There may also (I'm not positive about this), be a way that multiple
signals may then occur very quickly, and only one processed. Another
possible problem, too.

GL
-Roger
 
J

Justin Johnson

The above line should be within the synchronize (above), or it might
spawn more than @max_size threads (I think).
Replace with
@pool_mutex.synchronize do
while @pool.size >= @max_size
print "Pool is full; waiting to run #{args.join(',')}...\n" if
$DEBUG
# Sleep until some other thread calls @pool_cv.signal.
@pool_cv.wait(@pool_mutex)
end
@pool << Thread.current
end

I tried your suggestion but still get the error, and only when using
backticks or any other method that reads from stdout or stderr.
In reality you don't need to synchronize here, as the @pool size/add to
is synchronized elsewhere. Taking this synch out may introduce new
problems, but...I'm not sure what they are :)

I'm not sure what you mean. This makes sense to me, as we do not want
more than one thread removing itself from the list at a time.
My question is if the wait within the shutdown function will 'suck'
signals away from processes, decreasing the number that can go at a
time, if all are at the 'wait' phase. Perhaps rethinking this code
would be nice :)

I'm not sure what you mean by "suck signals away from processes". The
shutdown method is just waiting until all threads have ended so we don't
end our program before the threads are done.

It still seems to me that stdout and stderr have something to do with my
problem, since it always occurs when using backticks or even
win32/popen3 methods that read from stdout and stderr, but never with
system.
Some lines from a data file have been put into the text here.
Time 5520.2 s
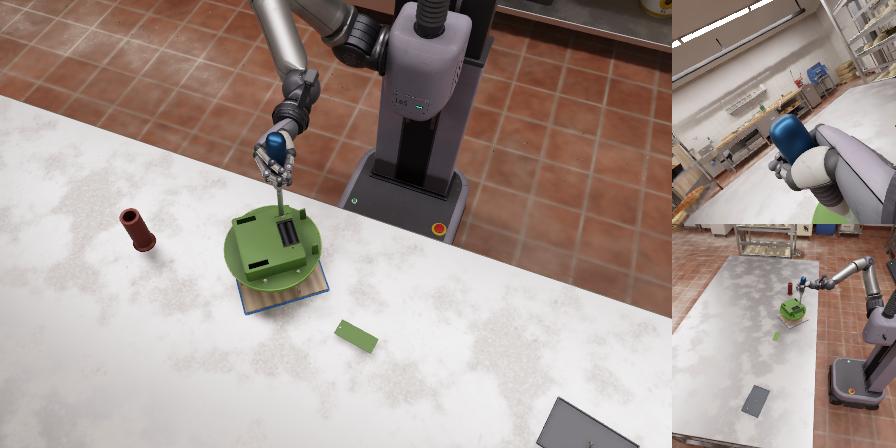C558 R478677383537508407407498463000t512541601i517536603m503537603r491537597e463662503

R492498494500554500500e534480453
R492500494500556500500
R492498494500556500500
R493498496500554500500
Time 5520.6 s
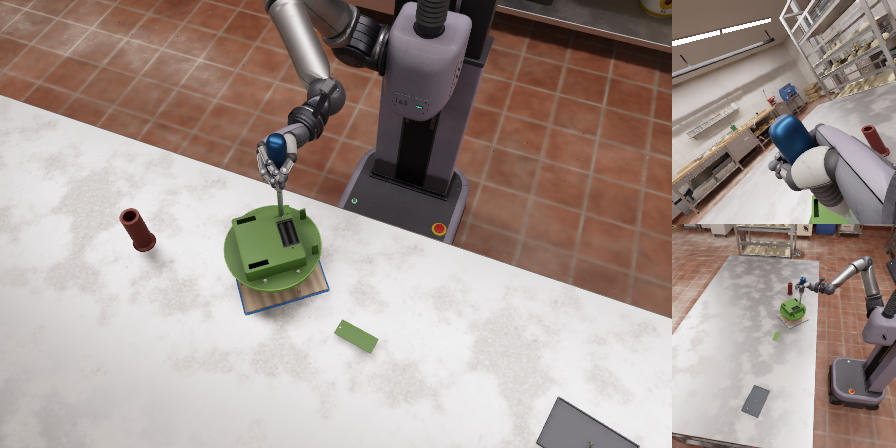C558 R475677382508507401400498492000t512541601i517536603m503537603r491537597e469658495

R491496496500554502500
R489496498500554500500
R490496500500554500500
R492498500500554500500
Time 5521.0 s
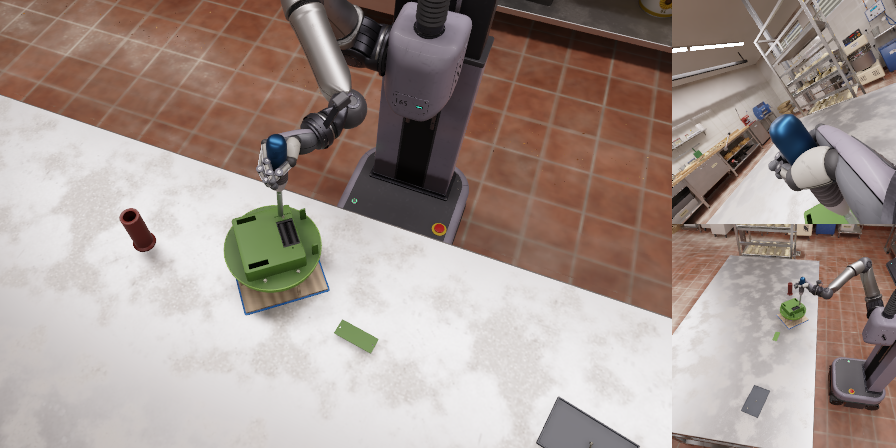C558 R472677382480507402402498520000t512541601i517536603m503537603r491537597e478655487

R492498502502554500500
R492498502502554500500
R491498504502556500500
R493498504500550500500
Anyone else have any ideas on this?

Thanks for the reply.

Justin
 
J

Justin Johnson

It still seems to me that stdout and stderr have something to do with my
problem, since it always occurs when using backticks or even
win32/popen3 methods that read from stdout and stderr, but never with
system. Anyone else have any ideas on this?

I should also point out that the exact same script never fails on UNIX.
Maybe this is a Windows bug? :-(
 
R

Roger Pack

It seems (in my opinion--haven't checked it out too closely yet) that
the problem is only caused when the shutdown method is 'in the mix'--you
might try rewriting it to create an array of all threads trying to enter
the pool [i.e. array of size 200] and then joining on each element of
the array
while !allThreadArray.empty?
nextThread = allThreadArray.shift
nextThread.join
end

that type of thing.

Attempting it with the latest patch level of ruby might help.
-Roger
 
C

Clifford Heath

Roger said:
Attempting it with the latest patch level of ruby might help.
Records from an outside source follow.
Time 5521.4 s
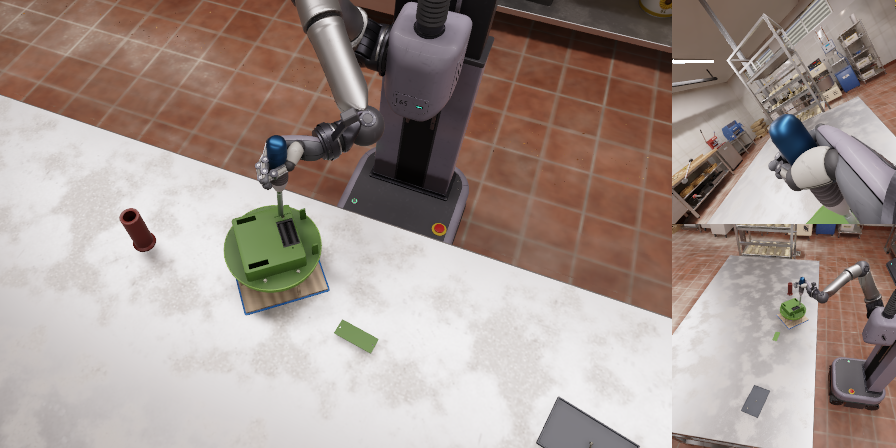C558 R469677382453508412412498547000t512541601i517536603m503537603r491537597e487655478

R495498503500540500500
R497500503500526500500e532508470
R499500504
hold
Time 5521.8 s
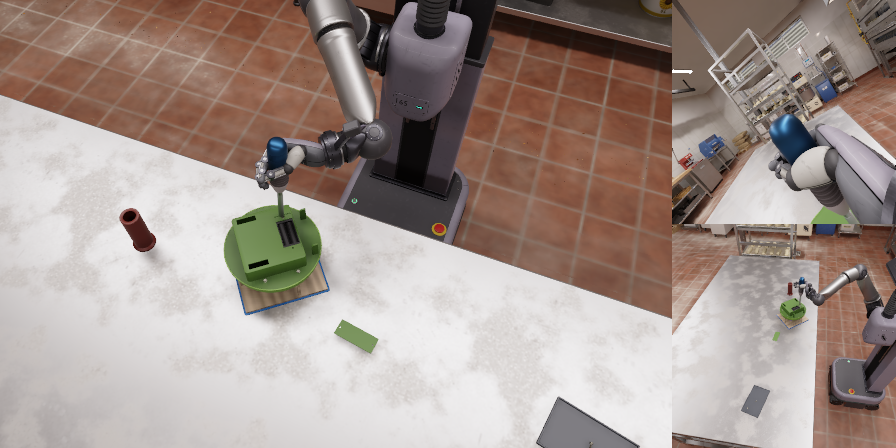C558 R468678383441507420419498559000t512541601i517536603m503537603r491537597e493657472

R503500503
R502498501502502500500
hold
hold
I had the same problem, posted here last Friday, and sure enough,
the problem seems fixed with the -p110 build. I wasn't doing any
I/O or using backticks - just two threads synchronizing using Mutex
and ConditionVariable. The -p0 implemention is catastrophically
broken and unusable, and apparently untested as well.

One thread is waiting in the ConditionVariable, another tries to
enter the Mutex so it can change things and signal the condition,
but deadlock is declared, killing the process. How hard can this be
to test for, really? Appalling.

I believe the -p110 version of the One-Click installer is waiting
on some fixes to the ODBC drivers. I hadn't realized what a boon
this installer is until I tried to configure everything manually.
Hint: Get the Windows build (URL below), the rubygems ZIP, and
minimally, ssleay32.dll and libeay32.dll from openssl. Put it all
together and you can install the rest from GEMs.
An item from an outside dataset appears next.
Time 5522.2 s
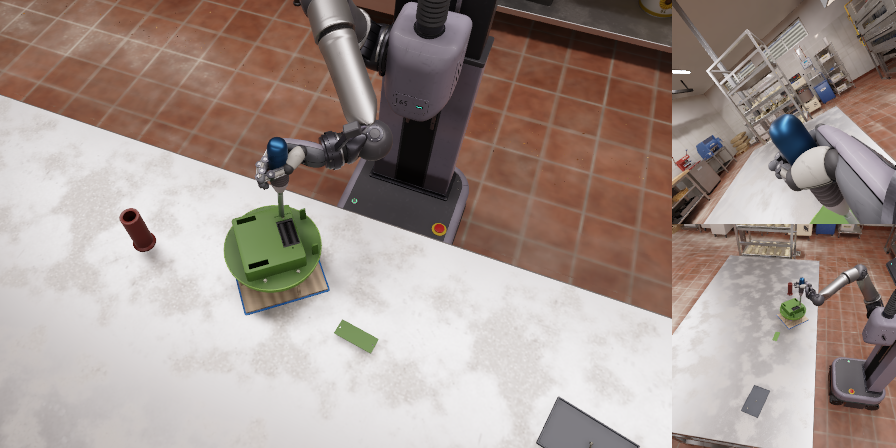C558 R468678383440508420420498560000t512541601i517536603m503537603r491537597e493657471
<http://www.garbagecollect.jp/ruby/mswin32/en/download/release.html>,
<http://jarp.does.notwork.org/win32/>.

.... or offer Curt Hibbs some help getting the latest one-click
installer finished.

Clifford Heath.
 
C

Clifford Heath

Clifford said:
Put it all together and you can install the rest from GEMs.

Oh, whoops, you need zlib as well for gems to work.
Same location as openssl. Sorry.
 
R

Roger Pack

Maybe once you get a working copy you can zip it up and put it online
for lazy folks like me to get (until one-click gets fixed). Or if you
need some space I could host it or whatever.
-Roger
 
C

Clifford Heath

Roger said:
Maybe once you get a working copy you can zip it up and put it online
for lazy folks like me to get (until one-click gets fixed).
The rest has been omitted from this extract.